Bill To Plug Oil, Gas Wells Could Hurt Counties

Photo by Perry Bennett, W.Va. Legislative Services West Virginia Delegate Dave Pethtel, D-Wetzel, reviews information during a House Energy Committee meeting.

CHARLESTON — A new bill could help plug abandoned oil and natural gas wells that dot West Virginia’s countryside, but it could hurt the budgets of small counties.

The House Energy Committee passed House Bill 2673 Tuesday, creating the Oil and Gas Abandoned Well Plugging Fund. The bill’s next stop is the House Finance Committee.

HB 2673 would direct the state Department of Environmental Protection to use money collected by the fund to plug old and abandoned oil and natural gas wells and reclaim the property. Companies that produce a low volume of natural gas or oil would be exempt from severance taxes but would pay an annual 2.5 percent of the value of the gas or oil produced from their wells to generate money for the fund. Once the fund reaches $4 million, the companies would cease to be required to pay the annual fee. Any operator who refuses to pay the fee would have to pay a $1,500 civil penalty plus interest.

The bill applies to companies that produce between 5,000 cubic feet and 60,000 cubic feet of natural gas, or between one-half barrel and 10 barrels of oil per day.

According to a report prepared by David McMahon of the West Virginia Surface Owners Rights Organization, 4,000 oil and natural gas wells are considered “orphaned,” having been abandoned for so long that the wells no long have a responsible owner. McMahon said another 8,000 wells still have owners and are bonded but haven’t produced oil or gas for 12 months.

“The Legislature must find the money to plug the 4,000 existing orphaned wells, plus the thousands more to be orphaned that industry greed and irresponsibility and government complacency have and will cause to exist,” McMahon said.

West Virginia Code 22-6-19 requires “any well which is completed as a dry hole or which is not in use for a period of twelve consecutive months shall be presumed to have been abandoned and shall promptly be plugged by the operator in accordance with the provisions of this article, unless the operator furnishes satisfactory proof to the director that there is a bona fide future use for such well.”

Despite the bill’s good intentions, some county commissioners are concerned about the bill’s implications for smaller counties.
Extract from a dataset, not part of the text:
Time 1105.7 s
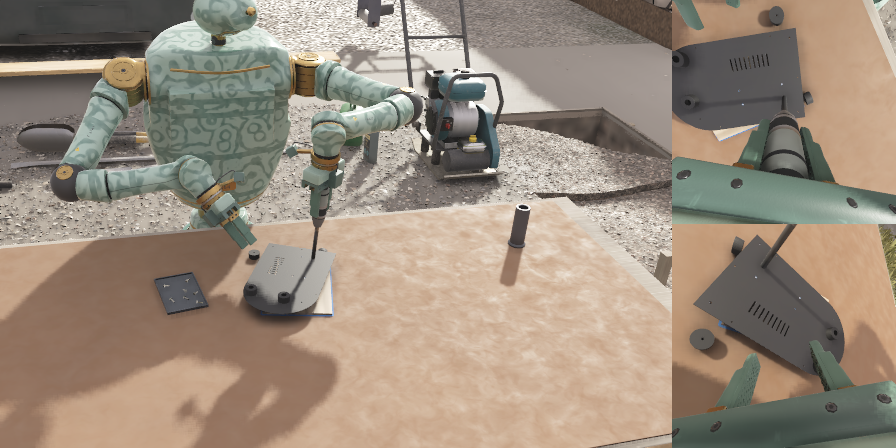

Wood County Commission President Blair Couch was at the Capitol Building Tuesday. He said losing the severance tax revenue from smaller-producing companies could be devastating to county budgets.

“Anytime when there is a bill that might take away revenue from a county they are already getting makes our budgeting very hard,” Couch said. “For Wood County, that severance tax doesn’t generate a lot of income. If I had to guess, it’s probably about $20,000 or $30,000 (a year). But for counties like Doddridge and Mineral and Pleasants it’s a big chunk of their budget. Playing with that kind of revenue can hurt.”

Couch pointed out that counties only get about 10 percent of the 5 percent severance tax revenue, so eliminating the severance tax for wells that don’t produce much oil or natural gas would be a hardship for small counties.

“For Wood it’s not a lot of money, but for a ton of other counties it’s very critical for their operations,” Couch said.